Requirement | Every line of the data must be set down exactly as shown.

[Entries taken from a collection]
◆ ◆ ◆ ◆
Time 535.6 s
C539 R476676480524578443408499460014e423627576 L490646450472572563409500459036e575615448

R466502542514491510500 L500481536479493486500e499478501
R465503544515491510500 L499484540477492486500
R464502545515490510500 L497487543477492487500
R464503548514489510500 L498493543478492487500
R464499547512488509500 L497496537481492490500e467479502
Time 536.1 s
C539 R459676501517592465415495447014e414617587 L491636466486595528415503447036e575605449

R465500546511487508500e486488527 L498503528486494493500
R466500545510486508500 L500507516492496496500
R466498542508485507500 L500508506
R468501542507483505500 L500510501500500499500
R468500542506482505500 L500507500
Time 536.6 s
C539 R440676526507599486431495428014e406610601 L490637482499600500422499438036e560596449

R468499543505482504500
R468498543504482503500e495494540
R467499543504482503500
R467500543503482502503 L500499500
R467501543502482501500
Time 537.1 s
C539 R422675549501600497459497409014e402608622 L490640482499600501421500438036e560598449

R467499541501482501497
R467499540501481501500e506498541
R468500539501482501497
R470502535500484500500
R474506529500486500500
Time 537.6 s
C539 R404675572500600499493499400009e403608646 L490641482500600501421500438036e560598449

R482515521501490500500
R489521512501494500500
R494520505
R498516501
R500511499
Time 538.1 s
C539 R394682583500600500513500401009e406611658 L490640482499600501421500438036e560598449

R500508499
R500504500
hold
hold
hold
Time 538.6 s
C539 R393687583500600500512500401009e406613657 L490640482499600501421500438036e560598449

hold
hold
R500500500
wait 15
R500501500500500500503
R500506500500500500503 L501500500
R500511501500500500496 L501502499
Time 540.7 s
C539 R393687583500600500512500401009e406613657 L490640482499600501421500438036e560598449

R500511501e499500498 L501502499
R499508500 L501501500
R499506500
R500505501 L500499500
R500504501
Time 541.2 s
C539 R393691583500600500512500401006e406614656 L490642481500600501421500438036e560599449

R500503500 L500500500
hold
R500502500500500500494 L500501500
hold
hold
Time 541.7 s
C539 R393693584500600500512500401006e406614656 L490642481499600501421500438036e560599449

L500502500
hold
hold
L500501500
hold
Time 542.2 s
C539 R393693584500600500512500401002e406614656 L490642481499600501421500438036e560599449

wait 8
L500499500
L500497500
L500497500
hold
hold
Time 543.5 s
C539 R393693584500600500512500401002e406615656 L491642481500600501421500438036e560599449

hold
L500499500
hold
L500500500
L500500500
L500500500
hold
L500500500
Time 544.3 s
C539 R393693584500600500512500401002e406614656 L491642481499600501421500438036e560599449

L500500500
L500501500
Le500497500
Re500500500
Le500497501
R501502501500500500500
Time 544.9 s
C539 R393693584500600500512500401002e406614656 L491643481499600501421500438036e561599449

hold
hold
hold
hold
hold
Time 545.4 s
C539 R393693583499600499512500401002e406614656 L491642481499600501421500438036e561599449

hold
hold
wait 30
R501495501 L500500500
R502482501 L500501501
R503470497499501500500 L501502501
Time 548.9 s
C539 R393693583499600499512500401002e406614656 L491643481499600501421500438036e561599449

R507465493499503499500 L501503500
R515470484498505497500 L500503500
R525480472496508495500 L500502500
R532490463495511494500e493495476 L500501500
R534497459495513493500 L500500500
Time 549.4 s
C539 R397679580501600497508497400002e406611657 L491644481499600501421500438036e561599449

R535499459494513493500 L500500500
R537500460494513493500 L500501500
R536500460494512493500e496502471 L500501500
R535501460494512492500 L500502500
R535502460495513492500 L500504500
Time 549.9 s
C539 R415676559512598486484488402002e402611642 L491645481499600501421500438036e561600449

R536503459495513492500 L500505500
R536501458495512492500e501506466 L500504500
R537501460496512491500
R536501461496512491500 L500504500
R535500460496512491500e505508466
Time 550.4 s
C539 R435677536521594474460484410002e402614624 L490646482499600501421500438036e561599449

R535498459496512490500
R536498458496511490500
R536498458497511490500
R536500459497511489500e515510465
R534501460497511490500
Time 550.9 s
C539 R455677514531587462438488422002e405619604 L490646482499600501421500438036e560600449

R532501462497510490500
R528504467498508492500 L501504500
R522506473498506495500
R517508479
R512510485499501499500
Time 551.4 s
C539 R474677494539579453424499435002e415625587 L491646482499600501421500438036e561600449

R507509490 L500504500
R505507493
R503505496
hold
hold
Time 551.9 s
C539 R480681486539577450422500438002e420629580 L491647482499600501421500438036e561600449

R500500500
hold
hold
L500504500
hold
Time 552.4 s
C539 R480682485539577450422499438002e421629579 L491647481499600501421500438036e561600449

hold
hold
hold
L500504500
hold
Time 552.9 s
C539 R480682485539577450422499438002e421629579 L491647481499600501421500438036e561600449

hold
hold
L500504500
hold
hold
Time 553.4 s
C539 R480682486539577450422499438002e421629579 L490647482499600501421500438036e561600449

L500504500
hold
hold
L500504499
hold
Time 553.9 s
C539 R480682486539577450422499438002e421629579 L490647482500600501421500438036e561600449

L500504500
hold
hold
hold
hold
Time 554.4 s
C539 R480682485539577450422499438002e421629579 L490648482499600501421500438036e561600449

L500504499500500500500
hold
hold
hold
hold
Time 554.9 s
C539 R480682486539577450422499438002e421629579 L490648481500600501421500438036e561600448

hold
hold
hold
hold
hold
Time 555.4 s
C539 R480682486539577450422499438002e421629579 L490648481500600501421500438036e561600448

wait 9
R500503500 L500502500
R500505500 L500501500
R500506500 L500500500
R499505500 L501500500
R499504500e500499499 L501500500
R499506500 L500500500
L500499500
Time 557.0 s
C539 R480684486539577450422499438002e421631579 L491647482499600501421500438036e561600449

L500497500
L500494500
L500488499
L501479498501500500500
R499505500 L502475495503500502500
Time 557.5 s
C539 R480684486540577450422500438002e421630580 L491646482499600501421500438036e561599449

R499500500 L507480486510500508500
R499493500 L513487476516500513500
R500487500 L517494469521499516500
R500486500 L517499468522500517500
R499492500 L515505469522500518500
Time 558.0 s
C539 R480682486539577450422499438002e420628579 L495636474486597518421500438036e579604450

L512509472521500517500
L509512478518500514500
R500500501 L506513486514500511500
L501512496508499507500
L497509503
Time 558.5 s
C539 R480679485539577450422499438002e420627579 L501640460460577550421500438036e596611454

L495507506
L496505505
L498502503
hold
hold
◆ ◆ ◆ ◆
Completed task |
Time 535.6 s
C539 R476676480524578443408499460014e423627576 L490646450472572563409500459036e575615448

R466502542514491510500 L500481536479493486500e499478501
R465503544515491510500 L499484540477492486500
R464502545515490510500 L497487543477492487500
R464503548514489510500 L498493543478492487500
R464499547512488509500 L497496537481492490500e467479502
Time 536.1 s
C539 R459676501517592465415495447014e414617587 L491636466486595528415503447036e575605449

R465500546511487508500e486488527 L498503528486494493500
R466500545510486508500 L500507516492496496500
R466498542508485507500 L500508506
R468501542507483505500 L500510501500500499500
R468500542506482505500 L500507500
Time 536.6 s
C539 R440676526507599486431495428014e406610601 L490637482499600500422499438036e560596449

R468499543505482504500
R468498543504482503500e495494540
R467499543504482503500
R467500543503482502503 L500499500
R467501543502482501500
Time 537.1 s
C539 R422675549501600497459497409014e402608622 L490640482499600501421500438036e560598449

R467499541501482501497
R467499540501481501500e506498541
R468500539501482501497
R470502535500484500500
R474506529500486500500
Time 537.6 s
C539 R404675572500600499493499400009e403608646 L490641482500600501421500438036e560598449

R482515521501490500500
R489521512501494500500
R494520505
R498516501
R500511499
Time 538.1 s
C539 R394682583500600500513500401009e406611658 L490640482499600501421500438036e560598449

R500508499
R500504500
hold
hold
hold
Time 538.6 s
C539 R393687583500600500512500401009e406613657 L490640482499600501421500438036e560598449

hold
hold
R500500500
wait 15
R500501500500500500503
R500506500500500500503 L501500500
R500511501500500500496 L501502499
Time 540.7 s
C539 R393687583500600500512500401009e406613657 L490640482499600501421500438036e560598449

R500511501e499500498 L501502499
R499508500 L501501500
R499506500
R500505501 L500499500
R500504501
Time 541.2 s
C539 R393691583500600500512500401006e406614656 L490642481500600501421500438036e560599449

R500503500 L500500500
hold
R500502500500500500494 L500501500
hold
hold
Time 541.7 s
C539 R393693584500600500512500401006e406614656 L490642481499600501421500438036e560599449

L500502500
hold
hold
L500501500
hold
Time 542.2 s
C539 R393693584500600500512500401002e406614656 L490642481499600501421500438036e560599449

wait 8
L500499500
L500497500
L500497500
hold
hold
Time 543.5 s
C539 R393693584500600500512500401002e406615656 L491642481500600501421500438036e560599449

hold
L500499500
hold
L500500500
L500500500
L500500500
hold
L500500500
Time 544.3 s
C539 R393693584500600500512500401002e406614656 L491642481499600501421500438036e560599449

L500500500
L500501500
Le500497500
Re500500500
Le500497501
R501502501500500500500
Time 544.9 s
C539 R393693584500600500512500401002e406614656 L491643481499600501421500438036e561599449

hold
hold
hold
hold
hold
Time 545.4 s
C539 R393693583499600499512500401002e406614656 L491642481499600501421500438036e561599449

hold
hold
wait 30
R501495501 L500500500
R502482501 L500501501
R503470497499501500500 L501502501
Time 548.9 s
C539 R393693583499600499512500401002e406614656 L491643481499600501421500438036e561599449

R507465493499503499500 L501503500
R515470484498505497500 L500503500
R525480472496508495500 L500502500
R532490463495511494500e493495476 L500501500
R534497459495513493500 L500500500
Time 549.4 s
C539 R397679580501600497508497400002e406611657 L491644481499600501421500438036e561599449

R535499459494513493500 L500500500
R537500460494513493500 L500501500
R536500460494512493500e496502471 L500501500
R535501460494512492500 L500502500
R535502460495513492500 L500504500
Time 549.9 s
C539 R415676559512598486484488402002e402611642 L491645481499600501421500438036e561600449

R536503459495513492500 L500505500
R536501458495512492500e501506466 L500504500
R537501460496512491500
R536501461496512491500 L500504500
R535500460496512491500e505508466
Time 550.4 s
C539 R435677536521594474460484410002e402614624 L490646482499600501421500438036e561599449

R535498459496512490500
R536498458496511490500
R536498458497511490500
R536500459497511489500e515510465
R534501460497511490500
Time 550.9 s
C539 R455677514531587462438488422002e405619604 L490646482499600501421500438036e560600449

R532501462497510490500
R528504467498508492500 L501504500
R522506473498506495500
R517508479
R512510485499501499500
Time 551.4 s
C539 R474677494539579453424499435002e415625587 L491646482499600501421500438036e561600449

R507509490 L500504500
R505507493
R503505496
hold
hold
Time 551.9 s
C539 R480681486539577450422500438002e420629580 L491647482499600501421500438036e561600449

R500500500
hold
hold
L500504500
hold
Time 552.4 s
C539 R480682485539577450422499438002e421629579 L491647481499600501421500438036e561600449

hold
hold
hold
L500504500
hold
Time 552.9 s
C539 R480682485539577450422499438002e421629579 L491647481499600501421500438036e561600449

hold
hold
L500504500
hold
hold
Time 553.4 s
C539 R480682486539577450422499438002e421629579 L490647482499600501421500438036e561600449

L500504500
hold
hold
L500504499
hold
Time 553.9 s
C539 R480682486539577450422499438002e421629579 L490647482500600501421500438036e561600449

L500504500
hold
hold
hold
hold
Time 554.4 s
C539 R480682485539577450422499438002e421629579 L490648482499600501421500438036e561600449

L500504499500500500500
hold
hold
hold
hold
Time 554.9 s
C539 R480682486539577450422499438002e421629579 L490648481500600501421500438036e561600448

hold
hold
hold
hold
hold
Time 555.4 s
C539 R480682486539577450422499438002e421629579 L490648481500600501421500438036e561600448

wait 9
R500503500 L500502500
R500505500 L500501500
R500506500 L500500500
R499505500 L501500500
R499504500e500499499 L501500500
R499506500 L500500500
L500499500
Time 557.0 s
C539 R480684486539577450422499438002e421631579 L491647482499600501421500438036e561600449

L500497500
L500494500
L500488499
L501479498501500500500
R499505500 L502475495503500502500
Time 557.5 s
C539 R480684486540577450422500438002e421630580 L491646482499600501421500438036e561599449

R499500500 L507480486510500508500
R499493500 L513487476516500513500
R500487500 L517494469521499516500
R500486500 L517499468522500517500
R499492500 L515505469522500518500
Time 558.0 s
C539 R480682486539577450422499438002e420628579 L495636474486597518421500438036e579604450

L512509472521500517500
L509512478518500514500
R500500501 L506513486514500511500
L501512496508499507500
L497509503
Time 558.5 s
C539 R480679485539577450422499438002e420627579 L501640460460577550421500438036e596611454

L495507506
L496505505
L498502503
hold
hold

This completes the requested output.